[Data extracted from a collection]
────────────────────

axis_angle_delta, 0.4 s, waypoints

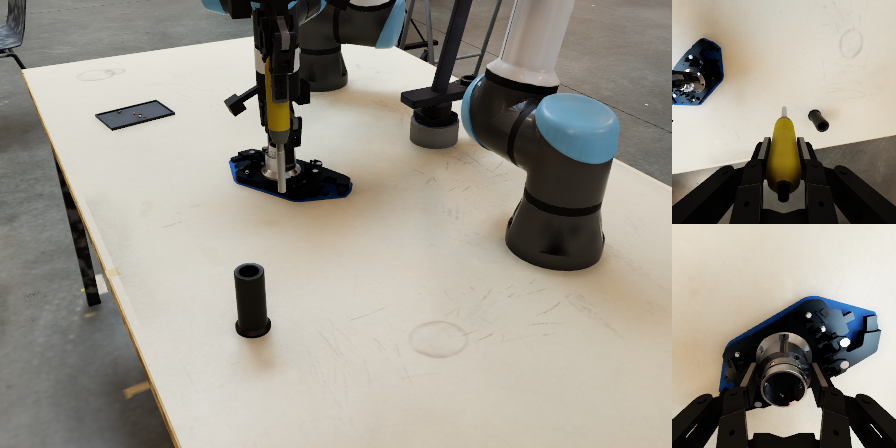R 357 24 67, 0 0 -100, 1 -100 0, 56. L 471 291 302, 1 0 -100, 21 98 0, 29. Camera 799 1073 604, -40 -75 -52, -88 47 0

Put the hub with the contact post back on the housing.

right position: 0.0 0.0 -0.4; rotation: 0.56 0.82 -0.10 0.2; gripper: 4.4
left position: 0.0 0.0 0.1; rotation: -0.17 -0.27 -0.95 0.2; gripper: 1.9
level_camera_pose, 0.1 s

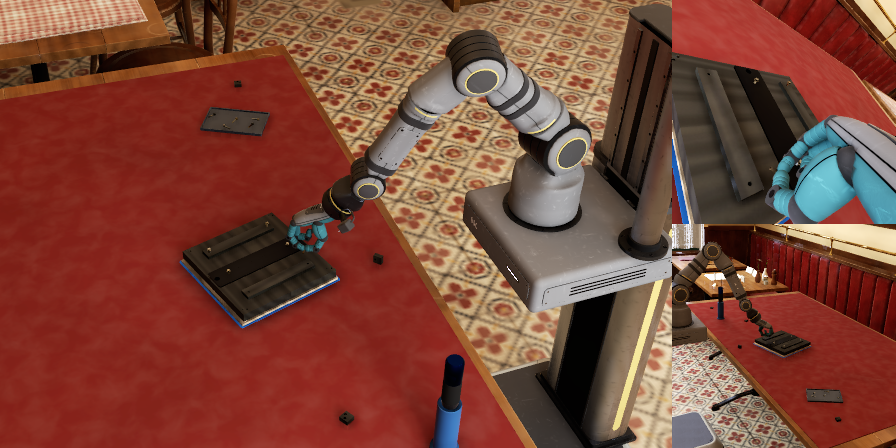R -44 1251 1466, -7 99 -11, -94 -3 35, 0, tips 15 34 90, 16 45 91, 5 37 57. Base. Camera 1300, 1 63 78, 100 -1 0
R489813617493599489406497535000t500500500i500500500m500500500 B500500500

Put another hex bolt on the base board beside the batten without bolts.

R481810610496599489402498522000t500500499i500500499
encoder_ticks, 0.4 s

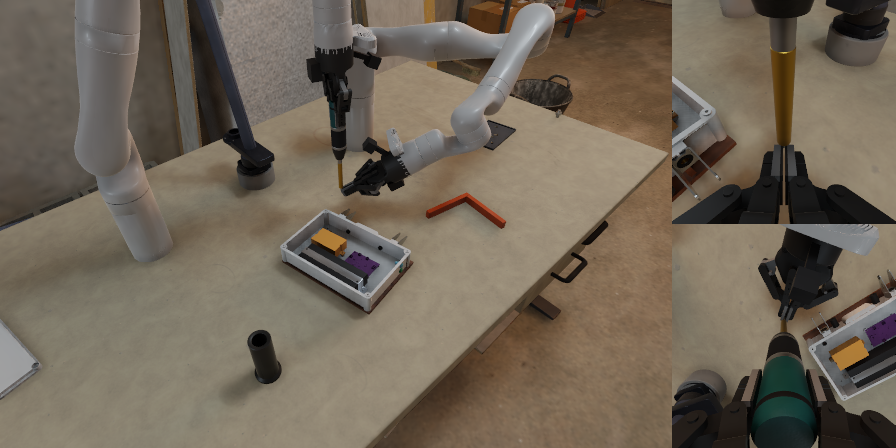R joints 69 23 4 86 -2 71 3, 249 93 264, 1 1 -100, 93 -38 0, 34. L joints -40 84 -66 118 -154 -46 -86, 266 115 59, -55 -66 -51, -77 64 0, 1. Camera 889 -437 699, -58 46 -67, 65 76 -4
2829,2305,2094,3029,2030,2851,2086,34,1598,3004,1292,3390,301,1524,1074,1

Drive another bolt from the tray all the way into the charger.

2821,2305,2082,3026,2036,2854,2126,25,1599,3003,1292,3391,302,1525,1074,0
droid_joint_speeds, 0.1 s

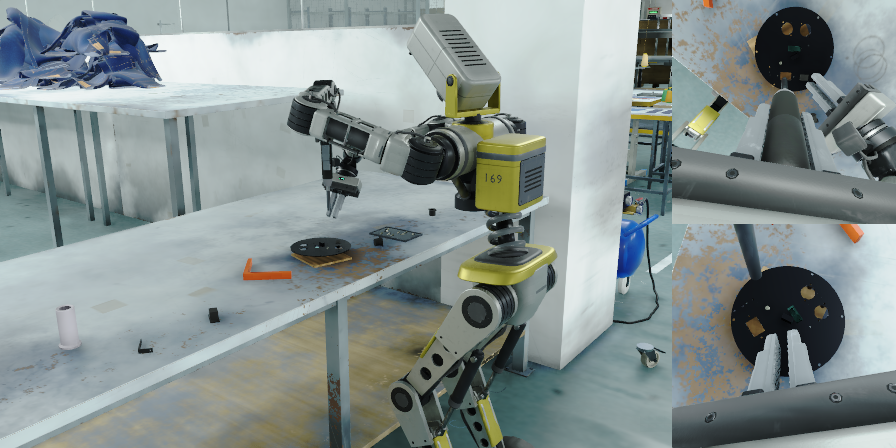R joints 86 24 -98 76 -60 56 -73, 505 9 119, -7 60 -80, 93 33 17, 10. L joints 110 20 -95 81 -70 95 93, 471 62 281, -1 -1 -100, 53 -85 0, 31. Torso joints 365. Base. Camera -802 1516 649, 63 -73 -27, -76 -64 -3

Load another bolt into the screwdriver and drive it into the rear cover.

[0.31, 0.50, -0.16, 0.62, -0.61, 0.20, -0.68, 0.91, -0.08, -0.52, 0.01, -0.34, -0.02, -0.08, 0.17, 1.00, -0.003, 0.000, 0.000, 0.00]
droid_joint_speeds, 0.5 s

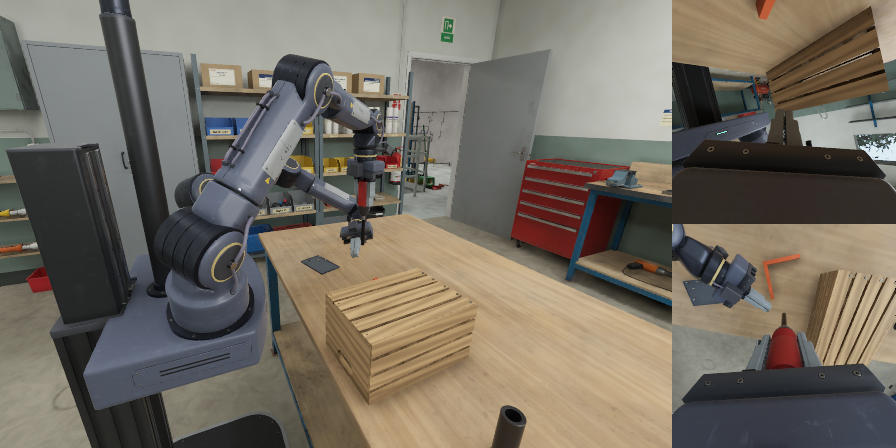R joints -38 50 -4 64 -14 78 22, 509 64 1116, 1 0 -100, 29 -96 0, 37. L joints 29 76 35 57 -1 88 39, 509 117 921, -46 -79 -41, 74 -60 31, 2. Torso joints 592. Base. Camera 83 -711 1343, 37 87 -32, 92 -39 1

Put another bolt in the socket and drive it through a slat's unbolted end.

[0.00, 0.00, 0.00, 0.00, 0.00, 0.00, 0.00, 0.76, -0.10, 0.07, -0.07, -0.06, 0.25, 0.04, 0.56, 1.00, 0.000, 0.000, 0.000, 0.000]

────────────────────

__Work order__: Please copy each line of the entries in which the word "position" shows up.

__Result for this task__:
right position: 0.0 0.0 -0.4; rotation: 0.56 0.82 -0.10 0.2; gripper: 4.4
left position: 0.0 0.0 0.1; rotation: -0.17 -0.27 -0.95 0.2; gripper: 1.9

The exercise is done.